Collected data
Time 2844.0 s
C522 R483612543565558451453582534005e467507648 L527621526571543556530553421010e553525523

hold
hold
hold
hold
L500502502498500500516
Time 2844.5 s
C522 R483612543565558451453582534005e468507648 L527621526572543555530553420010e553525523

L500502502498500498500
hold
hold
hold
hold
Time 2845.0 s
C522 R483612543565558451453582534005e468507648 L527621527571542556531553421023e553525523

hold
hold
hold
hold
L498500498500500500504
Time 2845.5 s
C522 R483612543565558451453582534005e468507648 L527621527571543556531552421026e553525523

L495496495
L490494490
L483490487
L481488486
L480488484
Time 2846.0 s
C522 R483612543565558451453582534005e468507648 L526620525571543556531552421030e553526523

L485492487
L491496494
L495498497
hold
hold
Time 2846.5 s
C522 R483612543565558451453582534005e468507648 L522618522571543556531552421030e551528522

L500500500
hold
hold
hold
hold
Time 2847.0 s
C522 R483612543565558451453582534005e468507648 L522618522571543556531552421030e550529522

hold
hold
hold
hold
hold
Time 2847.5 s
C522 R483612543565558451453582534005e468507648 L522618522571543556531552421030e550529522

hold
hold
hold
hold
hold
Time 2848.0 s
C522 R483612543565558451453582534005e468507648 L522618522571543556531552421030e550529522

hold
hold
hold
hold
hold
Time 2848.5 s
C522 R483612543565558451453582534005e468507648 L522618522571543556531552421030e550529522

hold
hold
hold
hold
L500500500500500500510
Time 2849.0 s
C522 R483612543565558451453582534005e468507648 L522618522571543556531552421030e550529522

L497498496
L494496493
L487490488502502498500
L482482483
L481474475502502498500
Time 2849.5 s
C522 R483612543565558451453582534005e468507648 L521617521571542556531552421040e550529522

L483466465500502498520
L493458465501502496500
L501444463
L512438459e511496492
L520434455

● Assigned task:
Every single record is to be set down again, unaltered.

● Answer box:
Time 2844.0 s
C522 R483612543565558451453582534005e467507648 L527621526571543556530553421010e553525523

hold
hold
hold
hold
L500502502498500500516
Time 2844.5 s
C522 R483612543565558451453582534005e468507648 L527621526572543555530553420010e553525523

L500502502498500498500
hold
hold
hold
hold
Time 2845.0 s
C522 R483612543565558451453582534005e468507648 L527621527571542556531553421023e553525523

hold
hold
hold
hold
L498500498500500500504
Time 2845.5 s
C522 R483612543565558451453582534005e468507648 L527621527571543556531552421026e553525523

L495496495
L490494490
L483490487
L481488486
L480488484
Time 2846.0 s
C522 R483612543565558451453582534005e468507648 L526620525571543556531552421030e553526523

L485492487
L491496494
L495498497
hold
hold
Time 2846.5 s
C522 R483612543565558451453582534005e468507648 L522618522571543556531552421030e551528522

L500500500
hold
hold
hold
hold
Time 2847.0 s
C522 R483612543565558451453582534005e468507648 L522618522571543556531552421030e550529522

hold
hold
hold
hold
hold
Time 2847.5 s
C522 R483612543565558451453582534005e468507648 L522618522571543556531552421030e550529522

hold
hold
hold
hold
hold
Time 2848.0 s
C522 R483612543565558451453582534005e468507648 L522618522571543556531552421030e550529522

hold
hold
hold
hold
hold
Time 2848.5 s
C522 R483612543565558451453582534005e468507648 L522618522571543556531552421030e550529522

hold
hold
hold
hold
L500500500500500500510
Time 2849.0 s
C522 R483612543565558451453582534005e468507648 L522618522571543556531552421030e550529522

L497498496
L494496493
L487490488502502498500
L482482483
L481474475502502498500
Time 2849.5 s
C522 R483612543565558451453582534005e468507648 L521617521571542556531552421040e550529522

L483466465500502498520
L493458465501502496500
L501444463
L512438459e511496492
L520434455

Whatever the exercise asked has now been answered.